Depuis plus de vingt ans la traductrice Anne-Laure Tissut nous fait découvrir des écrivains américains importants et singuliers.

Nous l’avons connue  à la librairie Lucioles au moment où elle est venue accompagner Percival Everett, notre Prix Lucioles 2008 pour Blessés. Et elle est depuis Effacement jusqu’à Châtiment paru en début d’année la voix française de cet écrivain insaisissable, arpentant les chemins du roman noir, faisant des incursions dans le roman « western », le fantastique, la philosophie ou la poésie. Percival Everett n’est jamais là où on l’attend… mais toujours là dans les douze livres de sa traductrice française.

   Anne-Laure Tissut est aussi la traductrice de Laird Hunt que j’avais découvert au festival America de Vincennes avec Neverhome, un magistral roman où Constance, au moment où éclate la guerre de sécession, travestie en homme, s’engage à la place son mari malade.

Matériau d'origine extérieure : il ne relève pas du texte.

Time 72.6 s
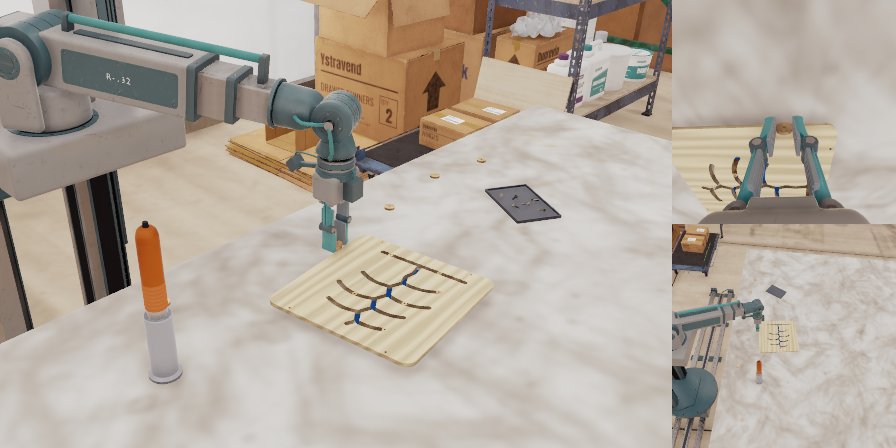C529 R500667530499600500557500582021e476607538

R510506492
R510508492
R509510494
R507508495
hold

    C’est encore une femme puissante et déterminée qui est au centre de Zorrie, le nouveau roman de Laird Hunt. Anne-Laure Tissut a accepté, à ma demande, d’écrire quelques lignes sur ce livre qu’elle vient de traduire et qui est paru en janvier aux éditions Globe: «  Zorrie est une petite musique, intense bien que discrète, qui tient le lecteur, jusqu’au bout, et l’habite, au rythme des saisons, des générations, des événements de la vie, heureux et malheureux. Tout en pudeur et en délicatesse, ce roman dit l’endurance et l’émerveillement, avec juste ce qu’il faut de mots, pesés, mesurés, comme des graines que l’on sème en terre. Portée par cette petite musique, fredonnée en continu, j’ai traduit des silences : par d’autres silences, chargés d’images et d’émotions venant colorer chaque mouvement de la vie du personnage, et les relier entre eux, tissant les fils d’une existence. L’existence de Zorrie, femme ordinaire extraordinaire, belle de générosité et d’attachement à la vie. »

   Et c’est vrai que le lecteur s’attache à cette femme simple, et on n’est pas surpris que l’auteur qui aime la littérature française ait mis en exergue une phrase de Gustave Flaubert, tirée d’ « Un cœur simple ». 

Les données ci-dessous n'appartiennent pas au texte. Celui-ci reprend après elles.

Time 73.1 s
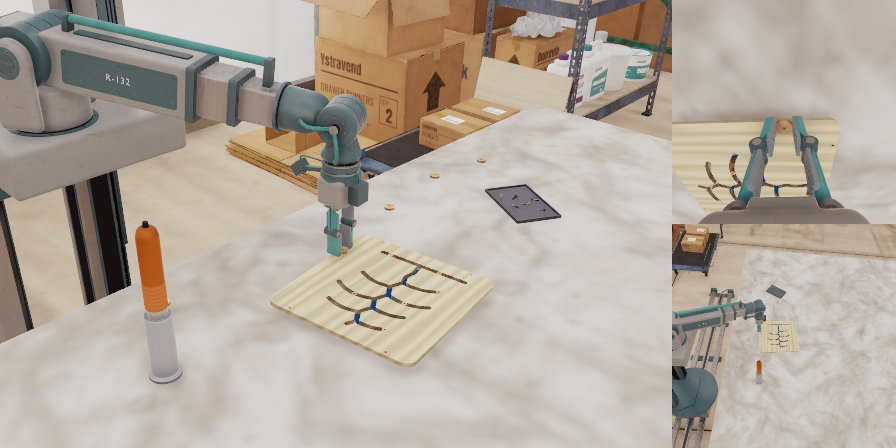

   Laird Hunt n’a pas son pareil pour dire l’indicible de l’existence, les petits riens de la vie ordinaire. Et pourtant, comme le dit Flaubert dans une lettre à Louise Collet: « Ce n’est pas une petite affaire d’être simple. » On pressent que Laird Hunt porte en lui depuis longtemps ce personnage attachant de Zorrie, inspiré par sa grand-mère avec laquelle il va vivre à l’âge de treize ans dans sa ferme au cœur de l’Indiana, après le divorce de ses parents. 

   L’écriture de Laird Hunt semble condenser le temps et nous faire pénétrer au cœur du mystère des personnages, au cœur de leurs rêves, de leurs joies et de leurs tristesses. Le lecteur est frappé par cette délicatesse, ces petites touches de pinceau impressionnistes. On aimerait avoir écrit des phrases comme celles-ci: « à ces mots, une larme apparut au coin de l’œil de Marie. Elle avait dû la sentir glisser à l’oblique le long des rides dont les décennies l’avaient marquée car elle leva une main et l’arrêta juste avant qu’elle semble près de basculer le long de la courbe de la pommette. Elle dit qu’elle espérait que l’inventeur des larmes, qui que ce soit, avait déposé un brevet, parce qu’il y avait une fortune à en tirer. »

    C’est encore Anne-Laure Tissut qui a traduit Baumgartner, le dernier roman de Paul Auster dont nous espérons qu’il ne sera pas l’ultime comme le laisse craindre l’entretien qu’a donné cet immense écrivain au Guardian: « ma santé est trop fragile : ce sera sans doute le dernier livre que j’aurais écrit. » 

   Voici les mots que m’a envoyé sa traductrice que je remercie pour avoir pris le temps de les écrire: « Ce court roman plonge le lecteur dans l’épaisseur du temps. Il donne à en éprouver la texture, faite de variations, de destins croisés, d’attente et de regret. Tandis que l’on suit Baumgartner, Leopold Bloom du XXIe siècle, dans les menus détails du quotidien, la lisse surface routinière s’entrouvre pour laisser déferler le flux d’une conscience en éveil, et en tension : entre le passé tendrement chéri, le présent marqué par la perte et l’absence, et l’avenir, du désir et des projets. Parce que la vie est plus forte et que l’être aimé jamais ne disparaît. Ses appels, même discrets, s’élèvent du silence, ses clins d’œil viennent illuminer le vide. Voilà une belle histoire d’amour qui ne finit pas. »

   Une génération sépare Paul Auster né en 1947 de Laird Hunt né en 1968 mais ils ont tous deux vécu dans leur jeunesse à Paris, sont des amoureux de la littérature française et de sa poésie et parlent très bien le français. Leurs deux livres, tour à tour lumineux et sombres, laissent la place à la distance de l’humour.

   Même si Baumgartner et Zorrie ( un nom et un prénom) sont des livres très différents, il y a au cœur de ces deux courts romans le même voyage dans les méandres et les spirales de la mémoire, la présence lancinante de l’amour et du deuil, une même simplicité d’évocation et la même délicatesse des sentiments, la perte et le temps qui file entre les doigts de personnages vieillissants, difficiles à consoler et attachants – nos semblables, nos frères et sœurs-, dont l’existence résonnera longtemps dans la mémoire du lecteur. À vrai dire, c’est bien l’une des raisons d’être de la littérature!

   Si, comme moi, vous êtes curieux des arcanes de la traduction, le livre de Josée Kamoun, Dictionnaire amoureux de la traduction, vous enchantera. La traductrice –entre autres– de Philip Roth, Jacques Kerouac, John Irving, Richard Ford… nous embarque dans un voyage au cœur de ce métier de passion et de recréation.